The IT industry is always striving to overcome bottlenecks, and one of the biggest is input/output (I/O). Whether it is memory bandwidth, network bandwidth or how quickly a high-resolution screen can be refreshed, the speed at which data can be copied by the CPU (central processing unit or microprocessor) to an external device limits overall performance.
New generations of dynamic RAM (random access memory) improve the I/O between the CPU and the computer’s main memory. GPUs (graphics processing units) take over graphics processing, reducing the I/O needed for rendering graphics while also boosting performance significantly, especially in computer games.
But the GPU’s immense power has also led to new application areas where highly parallelised computations are required. A GPU will accelerate machine learning and inference engines for artificial intelligence (AI)-powered decision-making.

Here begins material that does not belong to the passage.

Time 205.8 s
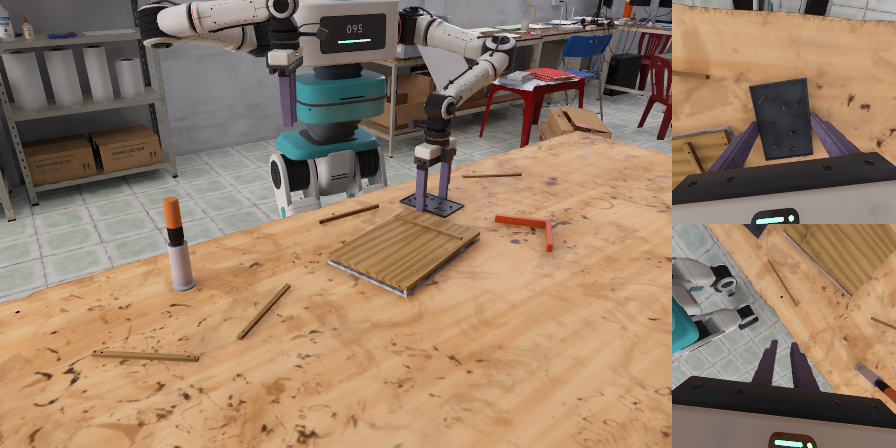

Is there a case for in-storage data processing?
Software runs on data and data is often regarded as the “new oil”. So it makes sense to put data as close as possible to where it is being processed, in order to reduce latency for performance-hungry processing tasks. Some architectures call for big chunks of memory-like storage located near the compute function, while, conversely, in some cases it makes more sense to move the compute nearer to the bulk storage.
The growth of data has led to some in the industry asking whether storage devices can be used in a way analogous to the GPU, to accelerate data-processing tasks. This is the realm of computational storage, a term used to describe a combination of software and hardware to offload and alleviate constraints on existing compute, memory and storage, in a bid to improve application performance and/or infrastructure efficiency.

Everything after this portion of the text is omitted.